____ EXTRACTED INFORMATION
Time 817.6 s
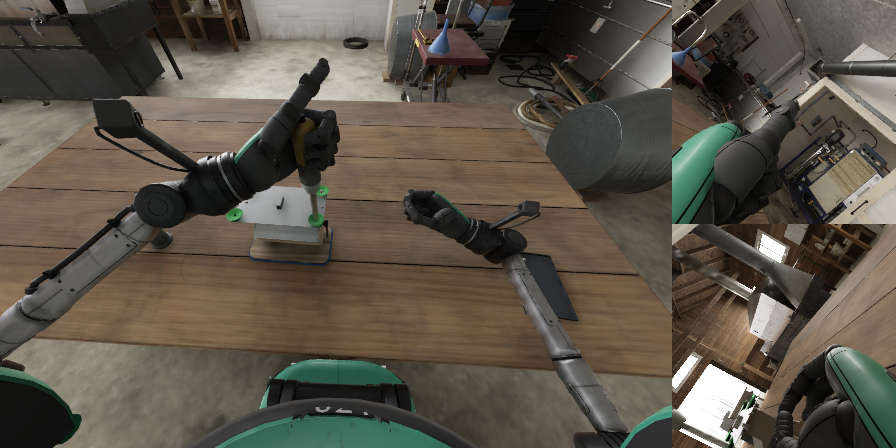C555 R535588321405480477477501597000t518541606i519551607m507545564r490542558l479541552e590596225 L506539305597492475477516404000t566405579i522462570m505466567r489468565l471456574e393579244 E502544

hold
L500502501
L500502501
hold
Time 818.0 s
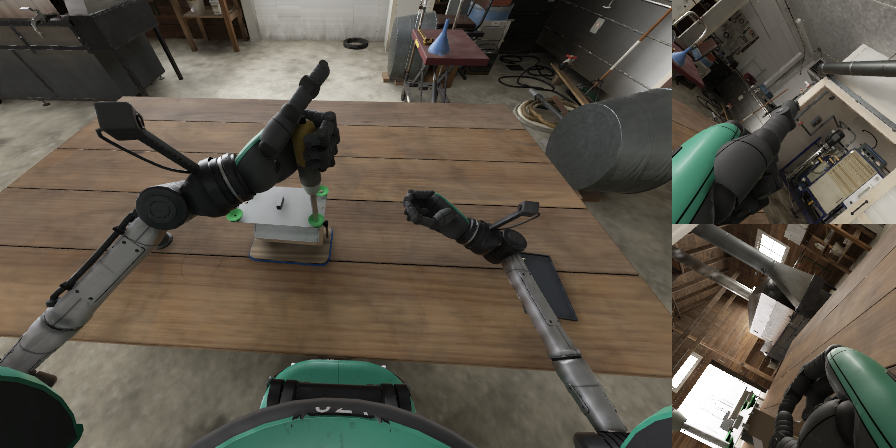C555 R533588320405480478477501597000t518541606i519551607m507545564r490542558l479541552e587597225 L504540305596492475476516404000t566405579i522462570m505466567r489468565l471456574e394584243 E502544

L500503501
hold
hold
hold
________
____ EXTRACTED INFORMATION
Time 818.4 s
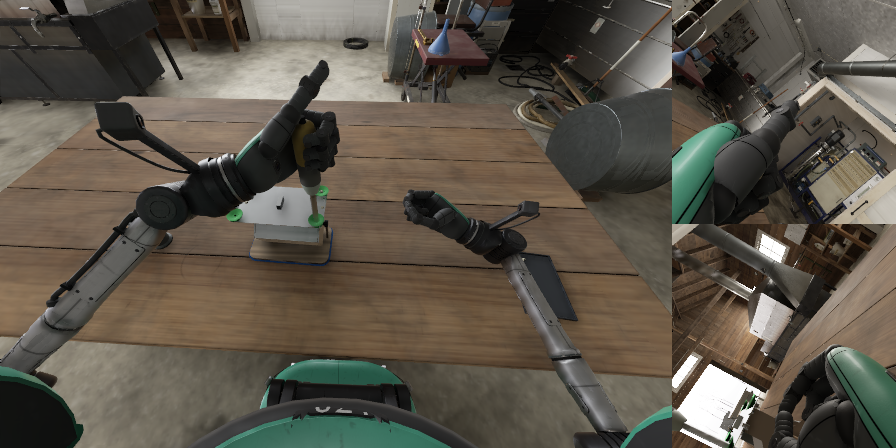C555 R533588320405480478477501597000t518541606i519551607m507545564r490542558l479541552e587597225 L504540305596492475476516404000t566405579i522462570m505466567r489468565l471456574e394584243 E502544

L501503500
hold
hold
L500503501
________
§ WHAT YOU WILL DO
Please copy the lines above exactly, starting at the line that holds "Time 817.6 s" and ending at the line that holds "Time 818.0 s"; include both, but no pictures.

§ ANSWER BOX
Time 817.6 s
C555 R535588321405480477477501597000t518541606i519551607m507545564r490542558l479541552e590596225 L506539305597492475477516404000t566405579i522462570m505466567r489468565l471456574e393579244 E502544

hold
L500502501
L500502501
hold
Time 818.0 s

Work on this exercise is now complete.